I landed on two simple routines: an opening shift and a closing shift. They’re trending all over social media at the moment – for good reason. When you’re feeling overwhelmed, this short list of habits help you feel more mindful and energised. And, because the shift is short, it’s easier to adopt them and stay consistent.

The opening shift

My opening shift helps me to feel like I can get out of bed in the morning, one thing at a time. Burnout had led me to feel depressive symptoms and I would find myself lingering in bed, scrolling my phone (wild, considering I don’t usually struggle with doomscrolling), skipping workouts (equally wild, considering the gym is my happy place), and genuinely feeling unable to get out of bed until I had to, lest I miss work. I created this opening shift to encourage stress reduction and restore some calm and clarity to my days.

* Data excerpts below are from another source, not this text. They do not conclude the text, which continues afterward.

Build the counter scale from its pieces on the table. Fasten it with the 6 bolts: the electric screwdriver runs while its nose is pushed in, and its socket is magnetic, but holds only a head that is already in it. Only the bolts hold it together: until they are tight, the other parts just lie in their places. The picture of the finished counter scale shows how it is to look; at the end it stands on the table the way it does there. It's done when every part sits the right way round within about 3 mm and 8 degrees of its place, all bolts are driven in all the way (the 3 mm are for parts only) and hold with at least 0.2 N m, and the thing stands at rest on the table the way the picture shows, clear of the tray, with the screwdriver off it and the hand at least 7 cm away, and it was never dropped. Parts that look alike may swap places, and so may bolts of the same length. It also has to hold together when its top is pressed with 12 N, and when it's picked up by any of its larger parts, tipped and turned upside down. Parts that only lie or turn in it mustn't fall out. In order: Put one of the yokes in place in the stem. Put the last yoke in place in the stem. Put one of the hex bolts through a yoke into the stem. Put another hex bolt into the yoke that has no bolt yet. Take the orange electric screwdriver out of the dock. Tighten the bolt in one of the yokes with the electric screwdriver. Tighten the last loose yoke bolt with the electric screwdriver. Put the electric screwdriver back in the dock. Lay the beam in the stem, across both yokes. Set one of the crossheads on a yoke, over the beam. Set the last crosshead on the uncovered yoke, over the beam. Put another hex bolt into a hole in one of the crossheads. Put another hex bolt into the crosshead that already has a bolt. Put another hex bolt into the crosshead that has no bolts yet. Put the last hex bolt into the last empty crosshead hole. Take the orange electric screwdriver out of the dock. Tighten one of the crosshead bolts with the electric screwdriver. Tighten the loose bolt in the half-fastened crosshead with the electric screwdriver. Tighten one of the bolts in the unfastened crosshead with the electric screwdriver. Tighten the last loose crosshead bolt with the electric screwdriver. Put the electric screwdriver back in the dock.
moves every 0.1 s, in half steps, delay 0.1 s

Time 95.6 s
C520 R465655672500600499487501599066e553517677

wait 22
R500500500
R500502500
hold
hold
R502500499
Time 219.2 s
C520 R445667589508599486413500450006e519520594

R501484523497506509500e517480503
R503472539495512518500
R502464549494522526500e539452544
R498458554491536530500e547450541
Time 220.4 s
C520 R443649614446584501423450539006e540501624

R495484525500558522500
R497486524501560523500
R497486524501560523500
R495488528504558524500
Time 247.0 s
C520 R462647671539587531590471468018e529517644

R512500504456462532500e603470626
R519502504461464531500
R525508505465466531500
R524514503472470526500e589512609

Open the curtains and windows; make the bed. Throwing open the curtains and windows helps me to feel refreshed, as well as set my circadian rhythm for the day. We’re secretly all plants, I’m convinced of it, and the fresh air really works wonders on me. Then, I force myself to immediately make the bed properly – throw cushions and all – in order to stop me from getting back in.

Do one thing at a time. Like many people, I’m a chronic multi-tasker. Sometimes, it’s good to remember that we don’t have to be optimised humans all the time. Hey, you’ve just woken up. Go easy on yourself. Instead of brushing my teeth while scrolling notifications while putting the kettle on while shoving bread in the toaster, I’m doing one of those at a time. In fact, I’m leaving my phone elsewhere entirely. This has helped me to calm my nervous system and be ‘better’ at each task; there’s enough water in the kettle, the toast isn’t burnt or hasn’t already gone cold by the time I’m ready for it.

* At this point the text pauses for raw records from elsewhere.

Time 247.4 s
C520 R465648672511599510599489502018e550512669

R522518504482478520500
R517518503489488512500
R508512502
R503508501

Cook a warm, nutritious breakfast. Hand in hand with my TCM studies, I’m reaping the benefits of making a ‘proper’ breakfast. It doesn’t usually involve toast. Sometimes it’s chicken congee with egg drop, other times it’s eggs scrambled with spinach and black sesame seeds. Always, it is cooked and warm/hot.

Enjoy a five-minute outdoors meditation. Sitting outside for a few minutes has hugely helped me to ground myself before the day gets started. Even better if I can get outside barefoot and actually ground myself! I try and let my mind go blank, or at least wander, to reset my nervous system and introduce a moment of calm.

The closing shift

My closing shift rounds off my evenings and sets me up for tomorrow. These habits are also the ones that slip away the quickest when life gets busy and tiring! But, I’ve really focused on these little things lately, and it’s made the world of difference.

Tidy my desk. I spend a lot of time at my desk, even on days when I’m at my company’s office, since I love to write, craft and journal here. Not leaving it in complete disarray is key for my mind to feel at ease and to ensure a smooth start to my next day.

Choose just one cosy hobby per week. Like I mentioned above, I love to write, craft and journal… and read, embroider, game, work on house DIY, make candles, paint, garden… I’ve always been a hobby person, but the problem is that I also always want to do it all. That’s not feasible and I worked out that it was starting to affect how enjoyable I found my hobbies. Lately, I’m selecting just one hobby or activity and focusing on that for the week, or a stretch of days. It’s been game-changing for feeling like I’m making progress in a game or on a project, and it’s definitely healing my attention deficit.

Wash the dishes and clean the sides. Living in a household of just two, and with both of us very easygoing, means that it’s very easy for me to leave unwashed dishes piled up in the sink and ‘sort them out tomorrow’. I’ve since realised that it becomes mental and visual clutter for me, and that spending a few minutes cleaning dishes and the kitchen worktops makes me feel 100 times better.

Reset the living room. Finally, I end the closing shift with a turndown service in our living room: blankets folded away, coasters stacked, cushions returned and fluffed. I leave it feeling clean, fresh and cosy, ready to enjoy after tomorrow’s long day.


Thank you for being patient with me while I took an extended break from blogging. I’m feeling miles better now, and I’m nearly ready to return to normal scheduling!